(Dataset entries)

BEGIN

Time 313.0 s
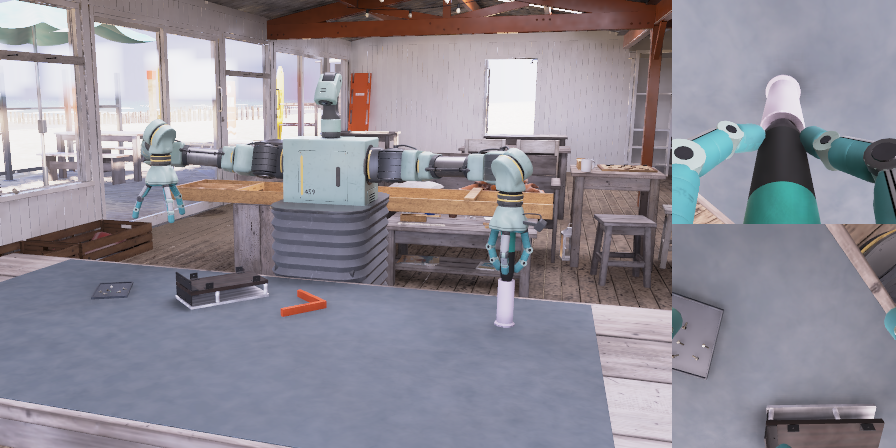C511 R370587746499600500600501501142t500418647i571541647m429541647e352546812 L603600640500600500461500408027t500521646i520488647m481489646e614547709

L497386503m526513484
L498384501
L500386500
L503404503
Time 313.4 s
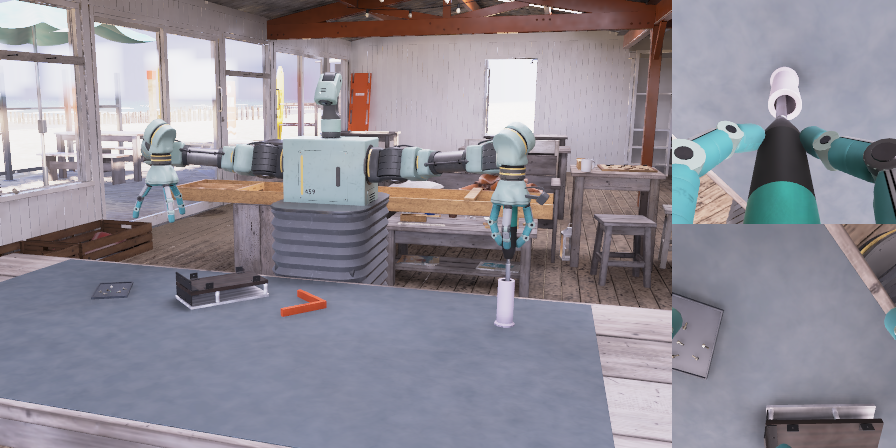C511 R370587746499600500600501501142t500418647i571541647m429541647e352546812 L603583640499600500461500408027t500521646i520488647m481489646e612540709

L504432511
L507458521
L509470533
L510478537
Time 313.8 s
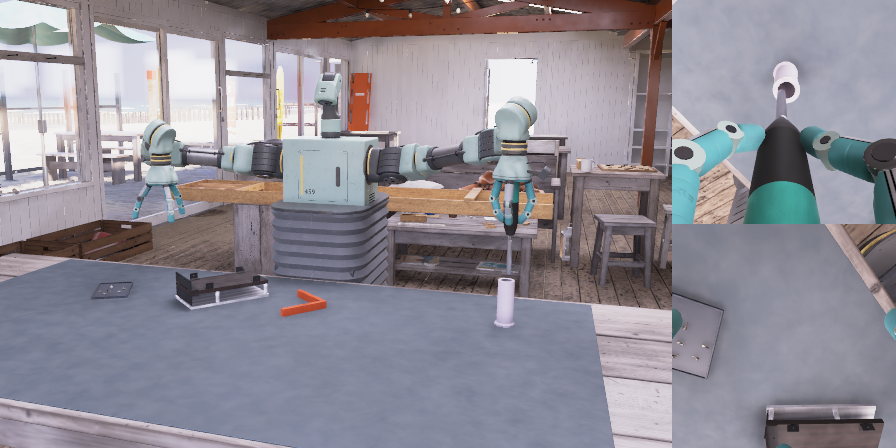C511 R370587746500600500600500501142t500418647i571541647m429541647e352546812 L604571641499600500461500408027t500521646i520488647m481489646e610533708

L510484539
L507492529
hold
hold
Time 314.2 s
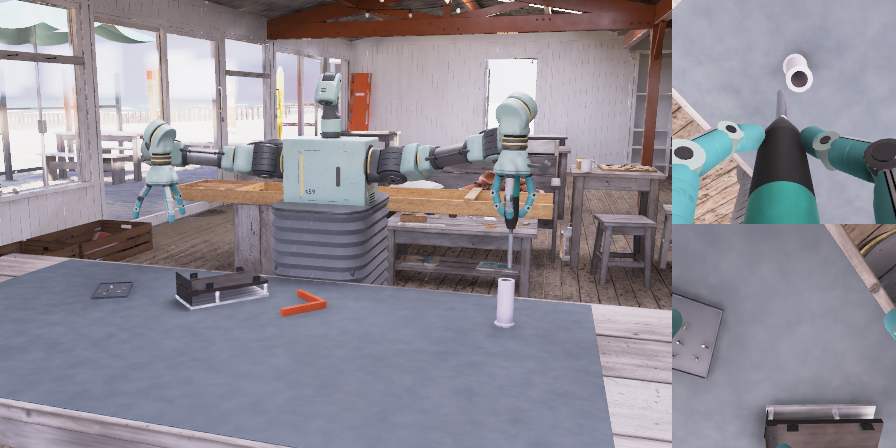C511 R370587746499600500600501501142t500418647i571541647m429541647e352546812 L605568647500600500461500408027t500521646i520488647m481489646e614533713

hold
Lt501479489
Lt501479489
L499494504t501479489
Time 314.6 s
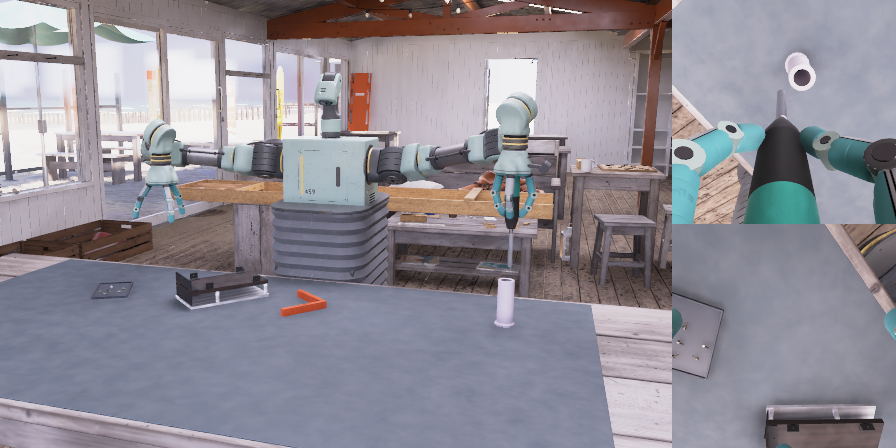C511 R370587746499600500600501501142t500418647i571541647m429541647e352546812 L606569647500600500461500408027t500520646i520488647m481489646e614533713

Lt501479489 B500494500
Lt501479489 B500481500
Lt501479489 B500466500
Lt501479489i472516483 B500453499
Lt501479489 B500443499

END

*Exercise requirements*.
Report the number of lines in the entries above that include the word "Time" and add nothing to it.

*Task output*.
5